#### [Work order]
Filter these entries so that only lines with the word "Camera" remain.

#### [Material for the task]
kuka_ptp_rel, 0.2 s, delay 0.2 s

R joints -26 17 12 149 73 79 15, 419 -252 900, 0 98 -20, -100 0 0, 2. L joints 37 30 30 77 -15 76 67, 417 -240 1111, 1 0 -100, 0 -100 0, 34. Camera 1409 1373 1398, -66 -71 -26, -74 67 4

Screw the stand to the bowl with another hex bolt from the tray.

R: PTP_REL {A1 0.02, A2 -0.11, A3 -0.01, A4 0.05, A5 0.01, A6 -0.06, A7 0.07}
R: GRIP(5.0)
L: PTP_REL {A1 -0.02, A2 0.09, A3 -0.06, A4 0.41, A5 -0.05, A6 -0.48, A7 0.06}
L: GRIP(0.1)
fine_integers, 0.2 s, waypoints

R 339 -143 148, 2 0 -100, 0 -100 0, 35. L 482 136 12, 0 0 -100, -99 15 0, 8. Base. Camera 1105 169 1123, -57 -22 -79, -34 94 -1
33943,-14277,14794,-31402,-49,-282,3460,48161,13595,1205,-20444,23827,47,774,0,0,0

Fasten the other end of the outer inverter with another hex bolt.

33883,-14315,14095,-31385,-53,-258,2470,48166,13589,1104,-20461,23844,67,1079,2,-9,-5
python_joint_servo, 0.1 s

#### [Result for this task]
R joints -26 17 12 149 73 79 15, 419 -252 900, 0 98 -20, -100 0 0, 2. L joints 37 30 30 77 -15 76 67, 417 -240 1111, 1 0 -100, 0 -100 0, 34. Camera 1409 1373 1398, -66 -71 -26, -74 67 4
R 339 -143 148, 2 0 -100, 0 -100 0, 35. L 482 136 12, 0 0 -100, -99 15 0, 8. Base. Camera 1105 169 1123, -57 -22 -79, -34 94 -1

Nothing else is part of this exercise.